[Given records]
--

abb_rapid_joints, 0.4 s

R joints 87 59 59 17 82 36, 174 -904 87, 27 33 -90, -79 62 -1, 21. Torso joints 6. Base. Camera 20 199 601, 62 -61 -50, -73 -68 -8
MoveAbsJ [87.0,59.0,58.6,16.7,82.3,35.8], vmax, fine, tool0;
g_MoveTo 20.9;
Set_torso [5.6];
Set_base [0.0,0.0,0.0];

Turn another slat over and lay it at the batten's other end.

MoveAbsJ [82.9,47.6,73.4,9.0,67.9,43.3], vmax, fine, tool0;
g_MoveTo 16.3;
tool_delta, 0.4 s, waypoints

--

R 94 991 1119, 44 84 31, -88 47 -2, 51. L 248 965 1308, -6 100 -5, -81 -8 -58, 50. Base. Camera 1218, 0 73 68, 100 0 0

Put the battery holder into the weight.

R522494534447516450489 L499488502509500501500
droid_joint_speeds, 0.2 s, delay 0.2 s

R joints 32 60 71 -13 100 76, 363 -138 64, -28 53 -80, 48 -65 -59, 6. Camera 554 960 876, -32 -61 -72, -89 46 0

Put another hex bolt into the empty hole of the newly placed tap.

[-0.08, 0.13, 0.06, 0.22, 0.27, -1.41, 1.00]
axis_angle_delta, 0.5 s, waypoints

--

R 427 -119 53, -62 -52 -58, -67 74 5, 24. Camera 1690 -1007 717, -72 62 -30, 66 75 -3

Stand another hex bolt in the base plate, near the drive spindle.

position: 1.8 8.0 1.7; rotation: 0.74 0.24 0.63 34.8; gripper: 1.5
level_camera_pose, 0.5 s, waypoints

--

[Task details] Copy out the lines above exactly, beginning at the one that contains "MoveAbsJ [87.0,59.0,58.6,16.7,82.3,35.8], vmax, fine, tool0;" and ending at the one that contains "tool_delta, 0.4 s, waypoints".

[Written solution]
MoveAbsJ [87.0,59.0,58.6,16.7,82.3,35.8], vmax, fine, tool0;
g_MoveTo 20.9;
Set_torso [5.6];
Set_base [0.0,0.0,0.0];

Turn another slat over and lay it at the batten's other end.

MoveAbsJ [82.9,47.6,73.4,9.0,67.9,43.3], vmax, fine, tool0;
g_MoveTo 16.3;
tool_delta, 0.4 s, waypoints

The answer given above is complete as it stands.